What is this? This is reconciliation with God. We once again gaze on the face of God, not as a terrifying Judge, but as our beloved Father, our Redeemer, Christ our Elder Brother.

How is it that can even be possible? Here’s how. There came a point in human history where another man, at another tree, was affixed to that tree. . .that tree a curse, because the Scripture had said, “Cursed is anyone who hangs on a tree. There on that tree Christ bore our curse; he became a curse for us, in our place, and God the Father withheld his presence from his Son. We sang about it this morning:

How great the pain of searing loss,
The Father turns his face away,
As wounds which mar the chosen One
Bring many sons to glory.

You see, here’s the gospel: the gospel is that, though in our sin we are inclined to hide from the face of God, the good news is that Christ has come and has borne our sin and borne the curse and borne the judgment in our place, so that the Father turned his face away from the Son. . .and in that act of redemption and salvation, mercy comes to us so that He brings “many sons to glory.”

And now, we have this hope—the hope of redemption, where the Lord our God will be our light.

And then notice this at the end of the passage (back to Revelation 22): “They shall reign forever and ever.” Remember that Adam was created to reign, he was created to be kind of the co-ruler, representative of God and his kingdom on earth. And yet, we’ve lost that reign—we’ve lost the kingdom—but the kingdom is restored through Jesus Christ, so that we have this hope of reigning with him forever.

Charles Wesley, again, got it right, and I end with these words, also from Hark! the Herald Angels Sing:

Adam’s likeness, Lord, efface,
Stamp Thine image in its place:
Second Adam from above,
Reinstate us in Thy love.

Let us Thee, though lost, regain,
Thee, the Life, the inner man:
O, to all Thyself impart,
Formed in each believing heart.

That’s the good news, friend—the defeat of evil, the renewal of creation, and the restoration to the face of God!

Let’s pray.

God and Father of our Lord Jesus Christ, we are humbled when we consider our sin—both the state of sin in which we were born and in which we live and move and have our being—and the many times that we have sinned. We’re humbled, we’re ashamed, we’re guilty, we’re fearful. Everything that Adam felt in the garden, we also feel. But our great hope and our great confidence is that woman’s conquering seed, who has defeated evil once and for all, has given us this promise of a renewed world, and has given us the reality (not just in the future, but in the reality now) of a restored relationship—that you are God. So that we can gaze on the face of God, in Jesus Christ, the light of the glory of God in the face of Christ!
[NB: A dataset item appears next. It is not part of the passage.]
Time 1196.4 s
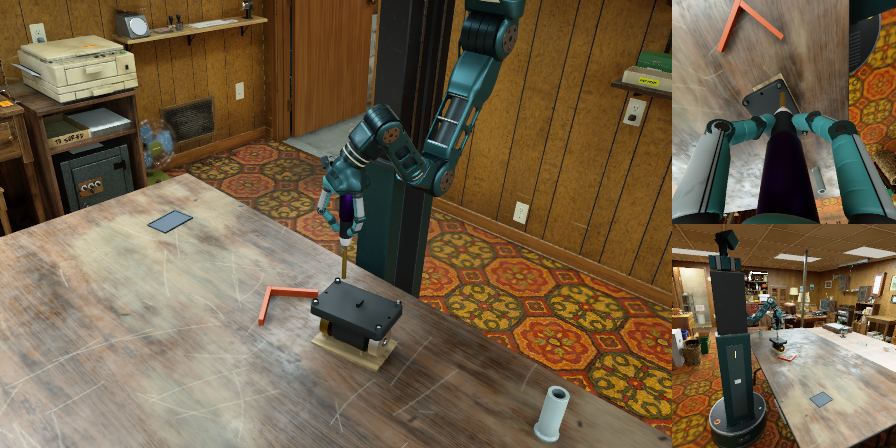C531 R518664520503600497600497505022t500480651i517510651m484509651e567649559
So thank you for the hope of the gospel this morning. As we gather around the table, we gather to have communion with God. We gather to fellowship with our Savior, Jesus Christ, around the elements—the bread, the juice—as we remember and as we feast upon the broken body and the shed blood of the Lord Jesus. So, as we come to the table this morning, would you draw near to us? May we come in faith, and may your Holy Spirit bind us, unite us ever closer to our Lord Jesus, in whose gracious name we pray. Amen.